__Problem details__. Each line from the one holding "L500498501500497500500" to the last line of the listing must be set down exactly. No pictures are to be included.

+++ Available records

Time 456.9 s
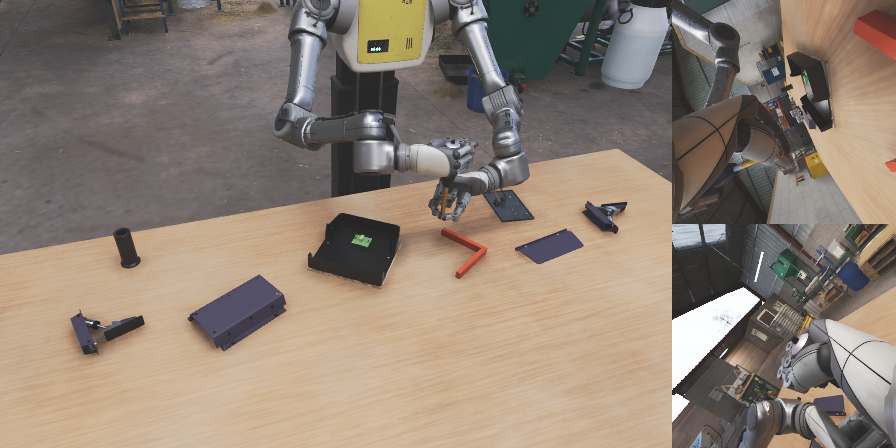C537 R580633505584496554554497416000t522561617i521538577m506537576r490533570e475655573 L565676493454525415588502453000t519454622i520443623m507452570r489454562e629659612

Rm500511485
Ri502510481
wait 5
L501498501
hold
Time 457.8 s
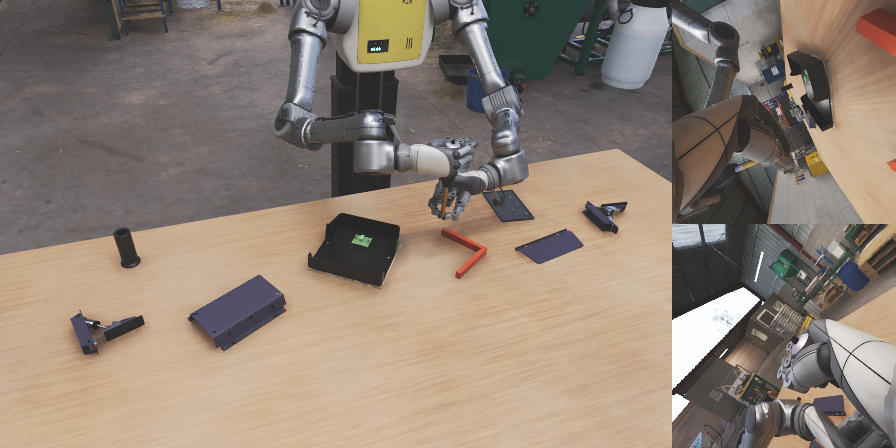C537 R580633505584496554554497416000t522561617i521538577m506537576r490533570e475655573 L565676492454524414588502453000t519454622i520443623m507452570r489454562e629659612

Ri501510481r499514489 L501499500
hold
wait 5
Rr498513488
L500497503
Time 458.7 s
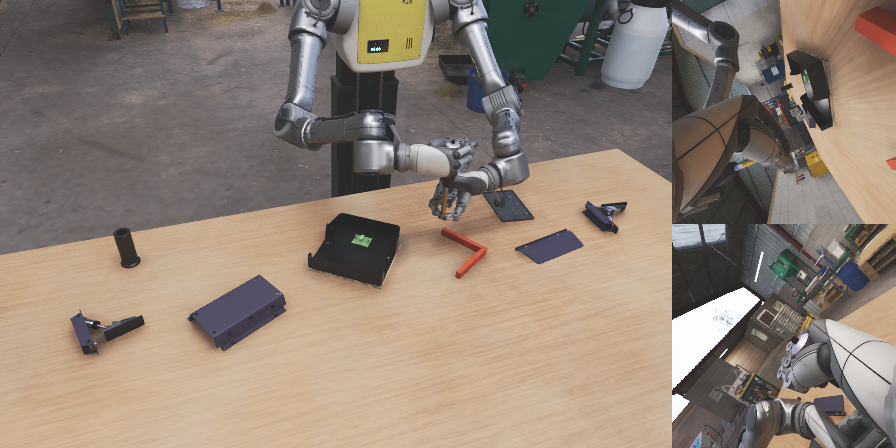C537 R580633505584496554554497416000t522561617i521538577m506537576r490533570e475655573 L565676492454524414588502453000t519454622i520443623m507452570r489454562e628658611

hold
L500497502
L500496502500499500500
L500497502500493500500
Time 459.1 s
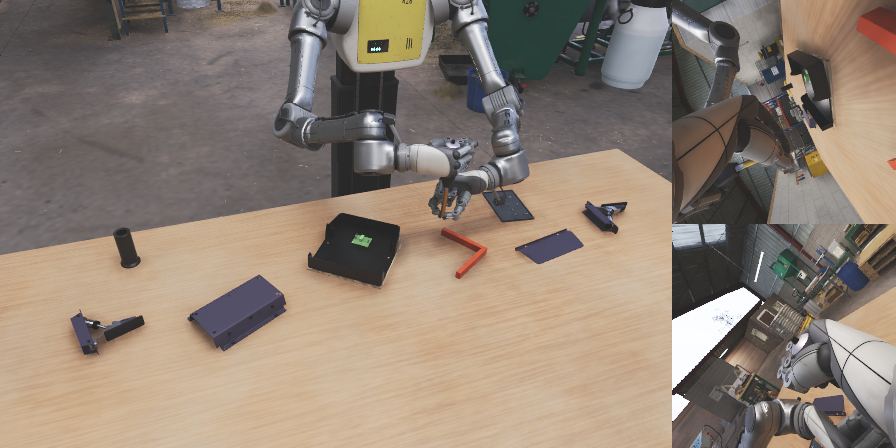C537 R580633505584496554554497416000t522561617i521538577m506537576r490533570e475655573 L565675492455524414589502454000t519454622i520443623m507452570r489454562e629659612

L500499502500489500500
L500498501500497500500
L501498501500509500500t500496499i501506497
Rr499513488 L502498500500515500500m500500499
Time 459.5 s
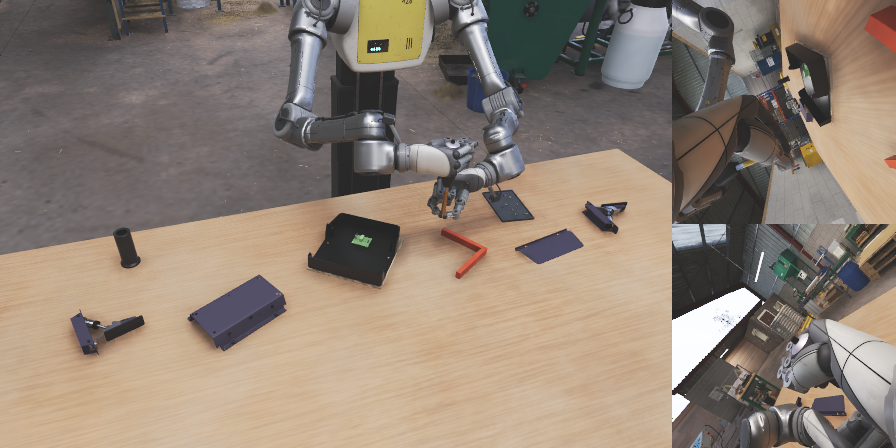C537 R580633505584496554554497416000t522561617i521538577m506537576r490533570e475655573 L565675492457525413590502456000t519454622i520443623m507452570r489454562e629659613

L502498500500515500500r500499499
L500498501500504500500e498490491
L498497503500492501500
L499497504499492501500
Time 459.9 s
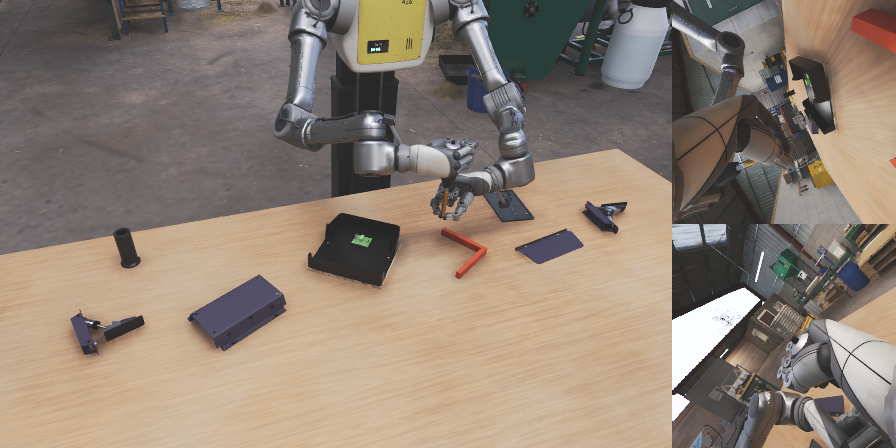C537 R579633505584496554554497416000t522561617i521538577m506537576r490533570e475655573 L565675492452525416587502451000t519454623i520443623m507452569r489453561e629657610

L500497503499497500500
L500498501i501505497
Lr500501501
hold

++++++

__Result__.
L500498501500497500500
L501498501500509500500t500496499i501506497
Rr499513488 L502498500500515500500m500500499
Time 459.5 s
C537 R580633505584496554554497416000t522561617i521538577m506537576r490533570e475655573 L565675492457525413590502456000t519454622i520443623m507452570r489454562e629659613

L502498500500515500500r500499499
L500498501500504500500e498490491
L498497503500492501500
L499497504499492501500
Time 459.9 s
C537 R579633505584496554554497416000t522561617i521538577m506537576r490533570e475655573 L565675492452525416587502451000t519454623i520443623m507452569r489453561e629657610

L500497503499497500500
L500498501i501505497
Lr500501501
hold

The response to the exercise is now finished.